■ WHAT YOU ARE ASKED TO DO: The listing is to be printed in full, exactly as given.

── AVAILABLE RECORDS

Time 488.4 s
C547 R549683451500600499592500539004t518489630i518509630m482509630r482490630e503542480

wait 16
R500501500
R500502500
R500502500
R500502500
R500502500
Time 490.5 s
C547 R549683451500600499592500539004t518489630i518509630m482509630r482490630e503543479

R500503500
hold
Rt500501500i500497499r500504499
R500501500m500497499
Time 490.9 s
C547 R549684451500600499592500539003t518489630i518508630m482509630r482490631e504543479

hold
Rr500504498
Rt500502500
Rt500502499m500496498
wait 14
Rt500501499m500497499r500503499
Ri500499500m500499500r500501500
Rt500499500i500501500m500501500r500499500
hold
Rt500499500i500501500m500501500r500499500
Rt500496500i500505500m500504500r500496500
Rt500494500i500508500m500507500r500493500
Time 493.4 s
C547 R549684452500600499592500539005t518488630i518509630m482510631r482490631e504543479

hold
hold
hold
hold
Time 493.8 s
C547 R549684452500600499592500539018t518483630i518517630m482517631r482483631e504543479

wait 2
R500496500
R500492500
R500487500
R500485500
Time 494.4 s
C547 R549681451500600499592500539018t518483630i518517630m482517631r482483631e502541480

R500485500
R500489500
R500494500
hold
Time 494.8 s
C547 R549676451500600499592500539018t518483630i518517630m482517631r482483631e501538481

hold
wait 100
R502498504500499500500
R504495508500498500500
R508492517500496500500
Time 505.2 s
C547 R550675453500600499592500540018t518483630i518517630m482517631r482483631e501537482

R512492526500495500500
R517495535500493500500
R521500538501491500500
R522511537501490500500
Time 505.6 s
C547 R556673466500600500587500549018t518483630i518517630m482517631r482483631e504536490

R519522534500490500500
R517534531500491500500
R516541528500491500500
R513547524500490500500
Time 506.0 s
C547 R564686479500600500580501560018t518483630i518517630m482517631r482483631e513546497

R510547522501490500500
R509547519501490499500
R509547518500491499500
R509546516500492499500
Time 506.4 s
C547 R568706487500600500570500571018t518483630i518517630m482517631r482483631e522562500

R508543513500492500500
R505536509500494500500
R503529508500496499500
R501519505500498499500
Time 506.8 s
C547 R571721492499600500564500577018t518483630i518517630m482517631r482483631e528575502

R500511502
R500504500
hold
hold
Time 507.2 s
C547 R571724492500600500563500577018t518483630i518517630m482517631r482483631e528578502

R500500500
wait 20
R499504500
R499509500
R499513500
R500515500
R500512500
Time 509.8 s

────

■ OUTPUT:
Time 488.4 s
C547 R549683451500600499592500539004t518489630i518509630m482509630r482490630e503542480

wait 16
R500501500
R500502500
R500502500
R500502500
R500502500
Time 490.5 s
C547 R549683451500600499592500539004t518489630i518509630m482509630r482490630e503543479

R500503500
hold
Rt500501500i500497499r500504499
R500501500m500497499
Time 490.9 s
C547 R549684451500600499592500539003t518489630i518508630m482509630r482490631e504543479

hold
Rr500504498
Rt500502500
Rt500502499m500496498
wait 14
Rt500501499m500497499r500503499
Ri500499500m500499500r500501500
Rt500499500i500501500m500501500r500499500
hold
Rt500499500i500501500m500501500r500499500
Rt500496500i500505500m500504500r500496500
Rt500494500i500508500m500507500r500493500
Time 493.4 s
C547 R549684452500600499592500539005t518488630i518509630m482510631r482490631e504543479

hold
hold
hold
hold
Time 493.8 s
C547 R549684452500600499592500539018t518483630i518517630m482517631r482483631e504543479

wait 2
R500496500
R500492500
R500487500
R500485500
Time 494.4 s
C547 R549681451500600499592500539018t518483630i518517630m482517631r482483631e502541480

R500485500
R500489500
R500494500
hold
Time 494.8 s
C547 R549676451500600499592500539018t518483630i518517630m482517631r482483631e501538481

hold
wait 100
R502498504500499500500
R504495508500498500500
R508492517500496500500
Time 505.2 s
C547 R550675453500600499592500540018t518483630i518517630m482517631r482483631e501537482

R512492526500495500500
R517495535500493500500
R521500538501491500500
R522511537501490500500
Time 505.6 s
C547 R556673466500600500587500549018t518483630i518517630m482517631r482483631e504536490

R519522534500490500500
R517534531500491500500
R516541528500491500500
R513547524500490500500
Time 506.0 s
C547 R564686479500600500580501560018t518483630i518517630m482517631r482483631e513546497

R510547522501490500500
R509547519501490499500
R509547518500491499500
R509546516500492499500
Time 506.4 s
C547 R568706487500600500570500571018t518483630i518517630m482517631r482483631e522562500

R508543513500492500500
R505536509500494500500
R503529508500496499500
R501519505500498499500
Time 506.8 s
C547 R571721492499600500564500577018t518483630i518517630m482517631r482483631e528575502

R500511502
R500504500
hold
hold
Time 507.2 s
C547 R571724492500600500563500577018t518483630i518517630m482517631r482483631e528578502

R500500500
wait 20
R499504500
R499509500
R499513500
R500515500
R500512500
Time 509.8 s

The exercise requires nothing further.